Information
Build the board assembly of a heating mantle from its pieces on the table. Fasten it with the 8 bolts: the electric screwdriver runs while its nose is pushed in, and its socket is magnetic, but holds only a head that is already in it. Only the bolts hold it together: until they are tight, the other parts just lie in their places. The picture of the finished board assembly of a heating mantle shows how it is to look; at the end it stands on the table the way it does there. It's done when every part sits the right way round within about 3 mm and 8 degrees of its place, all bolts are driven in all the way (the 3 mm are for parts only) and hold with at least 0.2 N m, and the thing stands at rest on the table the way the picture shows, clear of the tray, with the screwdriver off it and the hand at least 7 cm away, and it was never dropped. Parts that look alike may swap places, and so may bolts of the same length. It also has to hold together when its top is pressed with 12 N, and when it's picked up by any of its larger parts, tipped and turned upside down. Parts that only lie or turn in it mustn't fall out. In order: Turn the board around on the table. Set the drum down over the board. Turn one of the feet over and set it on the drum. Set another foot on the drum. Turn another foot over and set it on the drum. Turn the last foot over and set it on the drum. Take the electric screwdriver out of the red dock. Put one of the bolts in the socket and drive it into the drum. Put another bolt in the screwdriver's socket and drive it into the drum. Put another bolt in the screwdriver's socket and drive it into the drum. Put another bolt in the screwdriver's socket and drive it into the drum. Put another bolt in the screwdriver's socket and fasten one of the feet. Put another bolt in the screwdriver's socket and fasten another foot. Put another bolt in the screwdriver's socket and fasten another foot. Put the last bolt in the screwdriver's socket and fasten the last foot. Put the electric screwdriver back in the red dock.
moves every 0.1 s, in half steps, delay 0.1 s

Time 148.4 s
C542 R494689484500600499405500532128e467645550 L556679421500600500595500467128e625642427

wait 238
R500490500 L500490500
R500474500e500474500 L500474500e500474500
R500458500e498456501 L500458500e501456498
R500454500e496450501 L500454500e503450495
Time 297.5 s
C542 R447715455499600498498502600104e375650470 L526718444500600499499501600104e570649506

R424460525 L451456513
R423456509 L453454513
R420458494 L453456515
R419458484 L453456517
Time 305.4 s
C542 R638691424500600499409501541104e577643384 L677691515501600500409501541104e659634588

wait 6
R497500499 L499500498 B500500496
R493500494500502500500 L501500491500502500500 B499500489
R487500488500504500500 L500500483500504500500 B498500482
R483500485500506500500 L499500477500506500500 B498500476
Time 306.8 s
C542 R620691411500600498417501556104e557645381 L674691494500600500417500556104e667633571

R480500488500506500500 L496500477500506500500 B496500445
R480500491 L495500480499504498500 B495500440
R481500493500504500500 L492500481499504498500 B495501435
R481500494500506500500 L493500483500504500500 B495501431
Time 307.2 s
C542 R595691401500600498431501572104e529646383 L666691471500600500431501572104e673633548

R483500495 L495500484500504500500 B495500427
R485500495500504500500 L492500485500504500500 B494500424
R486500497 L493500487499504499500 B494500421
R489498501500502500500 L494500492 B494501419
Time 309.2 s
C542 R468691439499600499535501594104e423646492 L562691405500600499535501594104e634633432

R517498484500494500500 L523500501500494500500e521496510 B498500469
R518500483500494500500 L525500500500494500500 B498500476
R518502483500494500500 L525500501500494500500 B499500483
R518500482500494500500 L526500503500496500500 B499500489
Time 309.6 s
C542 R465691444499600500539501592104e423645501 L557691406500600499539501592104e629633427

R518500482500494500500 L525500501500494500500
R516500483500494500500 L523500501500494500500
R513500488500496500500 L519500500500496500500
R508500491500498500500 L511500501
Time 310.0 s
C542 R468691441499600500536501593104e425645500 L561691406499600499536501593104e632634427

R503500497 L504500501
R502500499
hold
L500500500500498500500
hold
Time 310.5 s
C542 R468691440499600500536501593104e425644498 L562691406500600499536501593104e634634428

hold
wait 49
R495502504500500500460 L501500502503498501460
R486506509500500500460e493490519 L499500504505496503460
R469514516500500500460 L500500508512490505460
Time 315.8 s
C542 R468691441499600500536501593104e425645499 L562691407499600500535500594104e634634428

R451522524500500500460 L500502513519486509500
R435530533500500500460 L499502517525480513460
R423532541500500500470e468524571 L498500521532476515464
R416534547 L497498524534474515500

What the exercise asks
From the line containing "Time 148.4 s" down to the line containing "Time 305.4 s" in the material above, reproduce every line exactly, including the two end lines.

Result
Time 148.4 s
C542 R494689484500600499405500532128e467645550 L556679421500600500595500467128e625642427

wait 238
R500490500 L500490500
R500474500e500474500 L500474500e500474500
R500458500e498456501 L500458500e501456498
R500454500e496450501 L500454500e503450495
Time 297.5 s
C542 R447715455499600498498502600104e375650470 L526718444500600499499501600104e570649506

R424460525 L451456513
R423456509 L453454513
R420458494 L453456515
R419458484 L453456517
Time 305.4 s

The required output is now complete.